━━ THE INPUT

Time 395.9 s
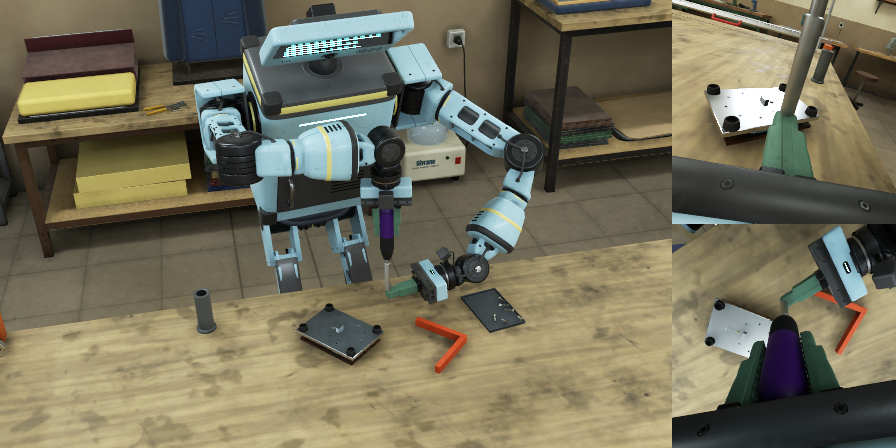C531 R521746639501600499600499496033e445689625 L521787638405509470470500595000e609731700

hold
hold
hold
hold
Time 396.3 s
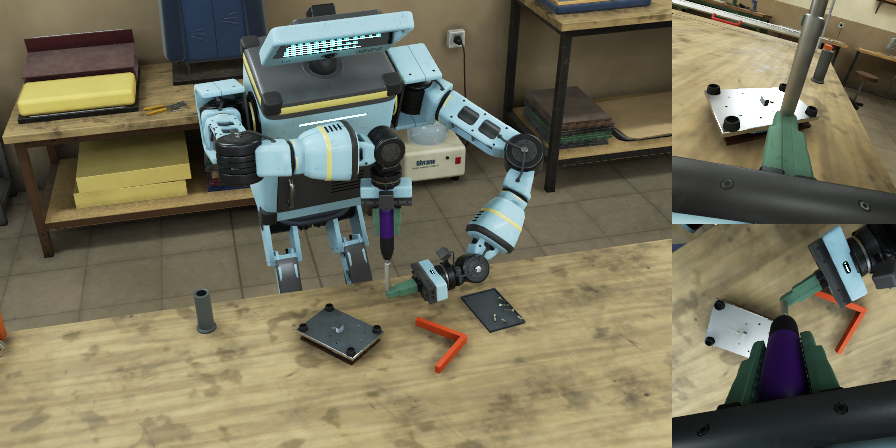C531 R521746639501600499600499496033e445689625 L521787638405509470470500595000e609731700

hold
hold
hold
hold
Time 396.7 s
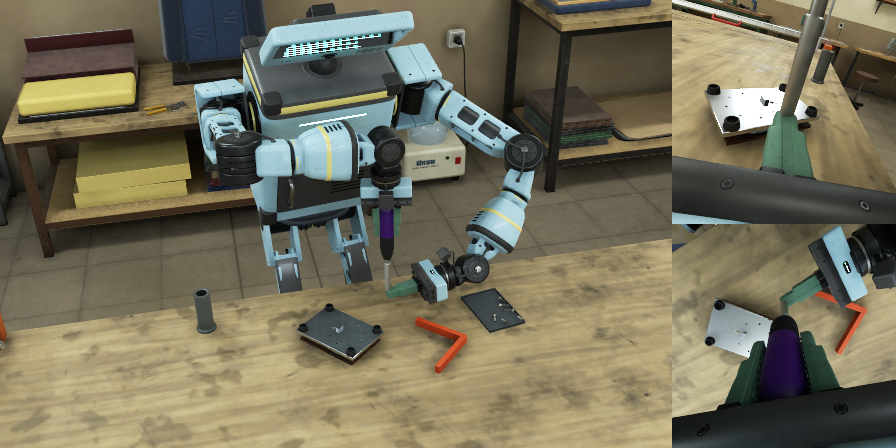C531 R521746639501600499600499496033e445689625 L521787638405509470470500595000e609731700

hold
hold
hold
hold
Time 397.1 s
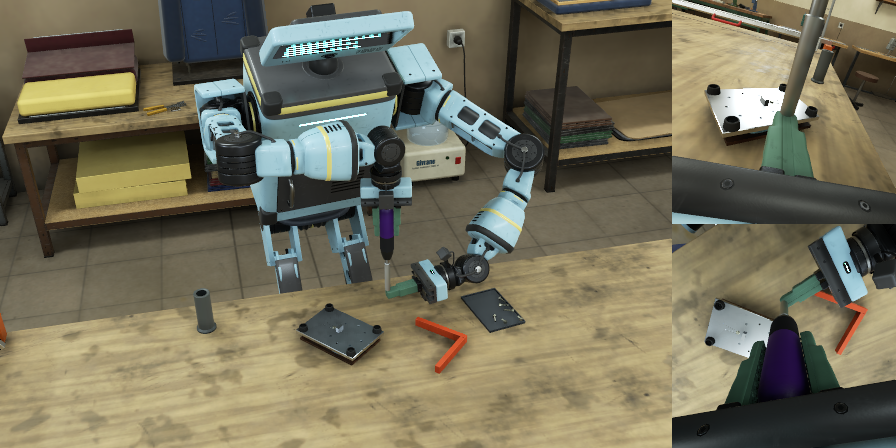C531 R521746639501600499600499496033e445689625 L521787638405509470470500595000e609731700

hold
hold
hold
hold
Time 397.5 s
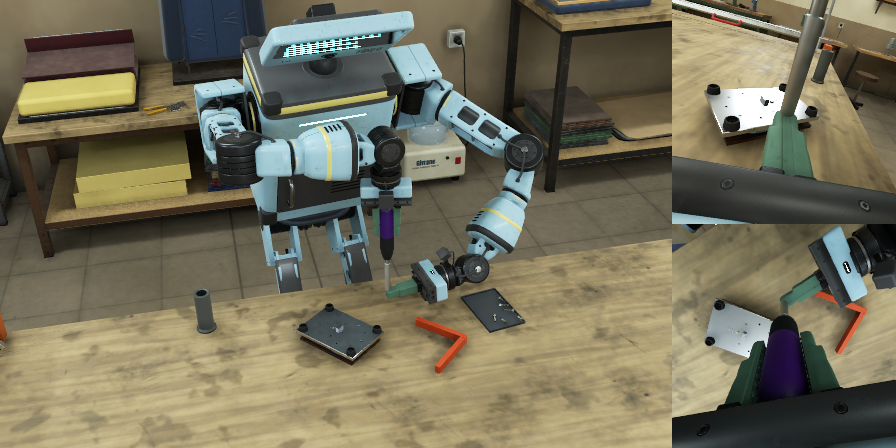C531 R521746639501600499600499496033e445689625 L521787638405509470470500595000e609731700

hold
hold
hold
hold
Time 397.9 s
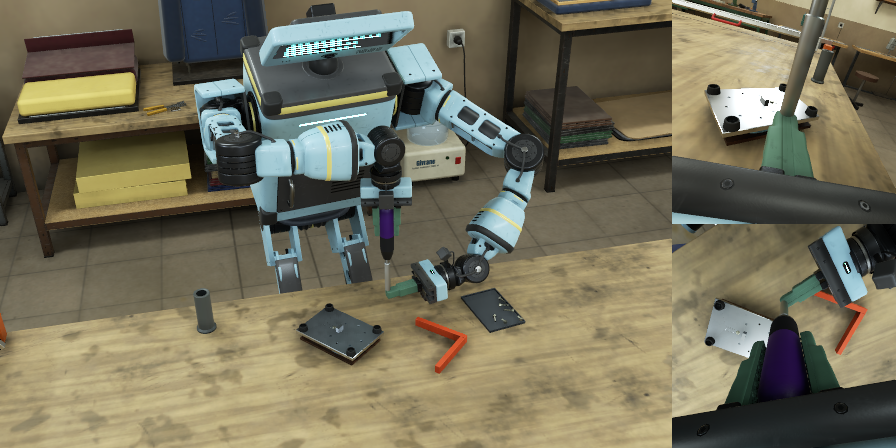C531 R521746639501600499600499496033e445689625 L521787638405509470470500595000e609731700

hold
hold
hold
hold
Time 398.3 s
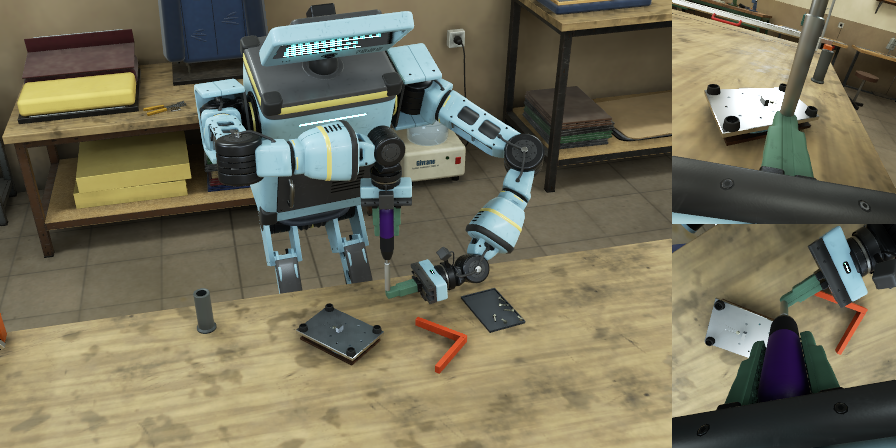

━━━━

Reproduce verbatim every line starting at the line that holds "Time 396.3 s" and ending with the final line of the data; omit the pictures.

Time 396.3 s
C531 R521746639501600499600499496033e445689625 L521787638405509470470500595000e609731700

hold
hold
hold
hold
Time 396.7 s
C531 R521746639501600499600499496033e445689625 L521787638405509470470500595000e609731700

hold
hold
hold
hold
Time 397.1 s
C531 R521746639501600499600499496033e445689625 L521787638405509470470500595000e609731700

hold
hold
hold
hold
Time 397.5 s
C531 R521746639501600499600499496033e445689625 L521787638405509470470500595000e609731700

hold
hold
hold
hold
Time 397.9 s
C531 R521746639501600499600499496033e445689625 L521787638405509470470500595000e609731700

hold
hold
hold
hold
Time 398.3 s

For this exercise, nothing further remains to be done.